LAWG and WOLA Urge Mexican Government to Protect Human Rights of Migrants and Defenders

Print Friendly, PDF & Email

On May 1, 2015, a cargo train arrived in Tenosique in southern Mexico at 6pm.  It stopped long enough for hundreds of migrants, including families, women, and children, to climb aboard, while a vehicle operated by a unit of Mexico’s immigration agency and local police in the vicinity did nothing.  Hours later, Mexican authorities, including Mexico’s National Migration Institute (INM) and federal police, began a violent enforcement operation against those migrants aboard the train, throwing them from the moving train, and pursuing many who ran.  Furthermore, authorities intimidated and impeded the documentation work of human rights defenders from “The 72” migrant shelter.
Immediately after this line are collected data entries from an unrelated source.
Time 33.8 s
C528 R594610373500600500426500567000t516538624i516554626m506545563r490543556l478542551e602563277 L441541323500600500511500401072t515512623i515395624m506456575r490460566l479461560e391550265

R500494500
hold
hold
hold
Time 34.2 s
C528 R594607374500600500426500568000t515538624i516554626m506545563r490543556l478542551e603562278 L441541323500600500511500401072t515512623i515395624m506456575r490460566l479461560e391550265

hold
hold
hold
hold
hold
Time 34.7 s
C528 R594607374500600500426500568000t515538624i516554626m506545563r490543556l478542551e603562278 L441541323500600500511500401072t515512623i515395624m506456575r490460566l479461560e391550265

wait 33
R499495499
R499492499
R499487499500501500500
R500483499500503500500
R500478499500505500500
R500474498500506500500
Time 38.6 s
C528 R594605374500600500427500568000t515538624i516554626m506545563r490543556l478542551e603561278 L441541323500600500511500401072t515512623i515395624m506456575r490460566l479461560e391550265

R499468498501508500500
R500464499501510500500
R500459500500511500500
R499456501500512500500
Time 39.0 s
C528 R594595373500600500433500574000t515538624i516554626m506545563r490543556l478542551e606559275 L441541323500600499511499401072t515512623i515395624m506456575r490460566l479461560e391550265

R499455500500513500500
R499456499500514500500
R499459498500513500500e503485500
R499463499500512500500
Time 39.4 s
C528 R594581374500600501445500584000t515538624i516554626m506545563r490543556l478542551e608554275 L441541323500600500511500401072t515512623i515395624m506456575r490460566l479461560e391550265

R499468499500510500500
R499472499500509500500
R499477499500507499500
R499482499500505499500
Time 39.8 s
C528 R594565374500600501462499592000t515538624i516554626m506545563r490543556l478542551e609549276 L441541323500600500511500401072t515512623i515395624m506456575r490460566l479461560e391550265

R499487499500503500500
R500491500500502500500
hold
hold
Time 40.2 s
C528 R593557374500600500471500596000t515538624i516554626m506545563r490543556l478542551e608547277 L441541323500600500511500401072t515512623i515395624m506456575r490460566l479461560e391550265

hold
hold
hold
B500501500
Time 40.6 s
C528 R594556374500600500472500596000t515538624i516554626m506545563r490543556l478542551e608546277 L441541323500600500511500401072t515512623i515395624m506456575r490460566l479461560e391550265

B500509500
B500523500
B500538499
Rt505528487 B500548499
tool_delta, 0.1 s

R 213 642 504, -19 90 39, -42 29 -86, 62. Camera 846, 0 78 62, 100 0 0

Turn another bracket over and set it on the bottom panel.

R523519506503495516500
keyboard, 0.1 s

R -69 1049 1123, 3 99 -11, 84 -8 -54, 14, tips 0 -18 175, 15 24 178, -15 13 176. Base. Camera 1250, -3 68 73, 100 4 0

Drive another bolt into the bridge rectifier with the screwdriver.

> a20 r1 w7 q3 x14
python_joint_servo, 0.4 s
LAWG and the Washington Office on Latin America (WOLA) wrote a letter to Mexican Secretary of the Interior Osorio Chong expressing our extreme concern over this use of force against migrants and migrant rights defenders and the growing trend of violence and abuse that it exemplifies.  Migration enforcement operations, which have increased with the inauguration of Mexico’s Southern Border Program (Plan Frontera Sur), are placing already vulnerable migrants at greater risk in transit through Mexico.  LAWG and WOLA urge the Mexican government to fulfill its obligations to protect and defend the human rights of migrants in Mexico, as well as those of the human rights defenders working to protect them.